Arizona’s Grant Jerrett celebrates following a basket against Ohio State during the first half of a West Regional semifinal in the NCAA men’s college basketball tournament, Thursday, March 28, 2013, in Los Angeles. (AP Photo/Jae C. Hong)

AP

The NBA season kicks off on Tuesday night, which means that you should, by now, have Pro Basketball Talk in your daily rotation of internet reading.

It also means that we can now go back and take a look at some of the players that made good -- and bad -- decisions leaving school to turn professional.

47 players left school with eligibility remaining to put their name into the NBA Draft, with 20 of those 47 failing to make an NBA roster in their first seasons as professionals. Simply getting drafted wasn’t necessarily enough either, as 11 of the 30 second round picks are not on NBA rosters tonight.

These aren’t just Junior College players, either.

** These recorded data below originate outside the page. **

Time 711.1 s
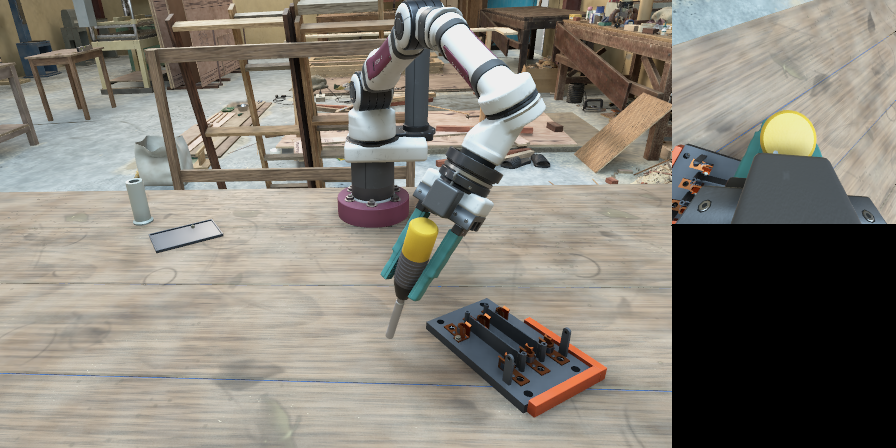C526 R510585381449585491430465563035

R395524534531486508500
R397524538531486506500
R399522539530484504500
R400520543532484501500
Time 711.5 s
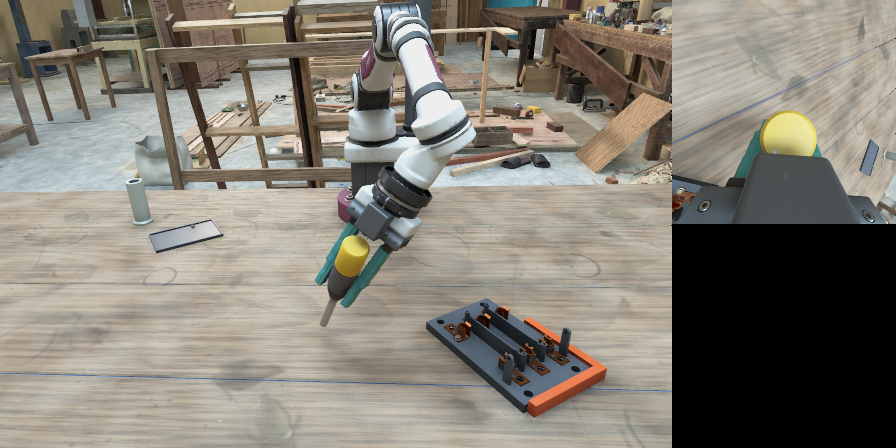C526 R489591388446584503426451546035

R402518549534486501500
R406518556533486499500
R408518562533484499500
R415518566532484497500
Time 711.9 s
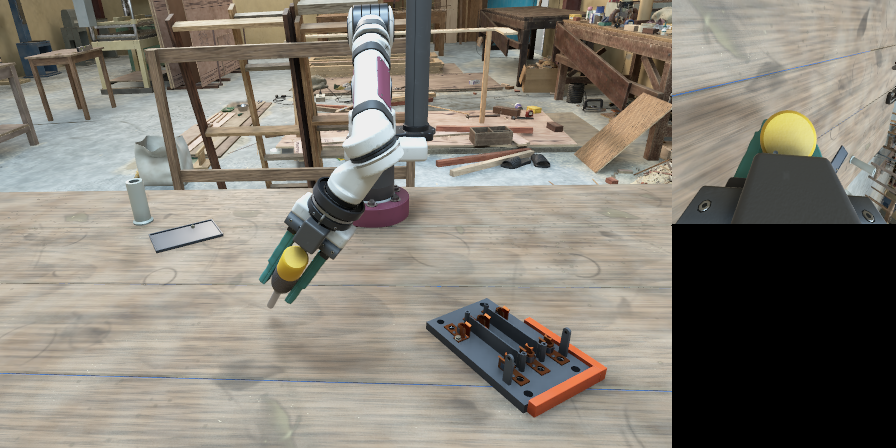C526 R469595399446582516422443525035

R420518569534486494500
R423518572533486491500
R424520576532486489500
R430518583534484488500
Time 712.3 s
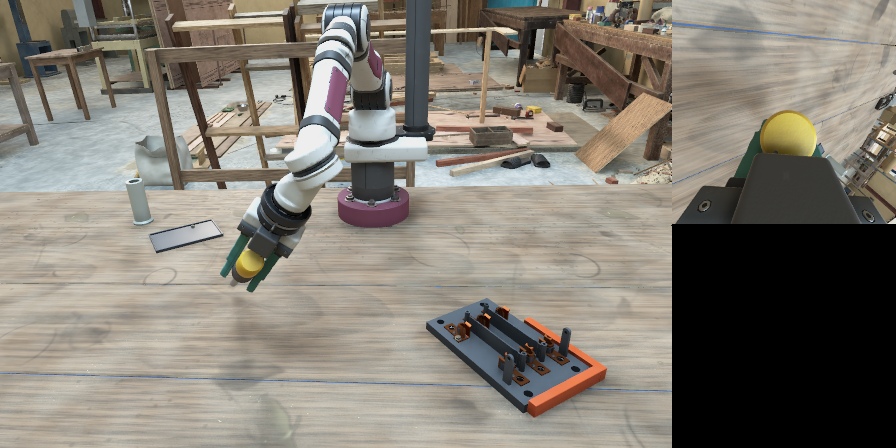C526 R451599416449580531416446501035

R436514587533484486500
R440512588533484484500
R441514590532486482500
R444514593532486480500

There are some former all-americans that will be taking their talents overseas or to the D-League. Deshaun Thomas and Lorenzo Brown were both drafted and cut. Myck Kabongo, B.J. Young, C.J. Leslie, Adonis Thomas and Vander Blue went undrafted and couldn’t play their way onto a roster.

That’s just the start of it, before you get to kids like C.J. Aiken or DeWayne Dedmon or Nurideen Lindsay, talented kids that just had no shot of getting drafted.

Perhaps the biggest head scratcher remains Grant Jerrett. A former five-star recruit, Jerrett spent one relatively unproductive season at Arizona, but after seeing head coach Sean Miller recruit over him and bring in Aaron Gordon, Jerrett went pro. The 6-foot-9 shooter was picked 40th but ended up getting cut and heading to the D-League, where he is now a part of Oklahoma City’s system.

It’s not all bad news, however: Seven guys that were not drafted ended up signing a contract with an NBA teams. Those seven:


  • Phil Pressey, Missouri (Boston Celtics)
  • Brandon Davies, BYU (Philadelphia 76ers)
  • Matthew Dellavedova, Saint Mary’s (Cleveland Cavaliers)
  • James Southerland, Syracuse (Charlotte Bobcats)
  • Robert Covington, Tennessee State (Houston Rockets)
  • Ian Clark, Belmont (Utah Jazz)
  • Elias Harris, Gonzaga (Los Angeles Lakers)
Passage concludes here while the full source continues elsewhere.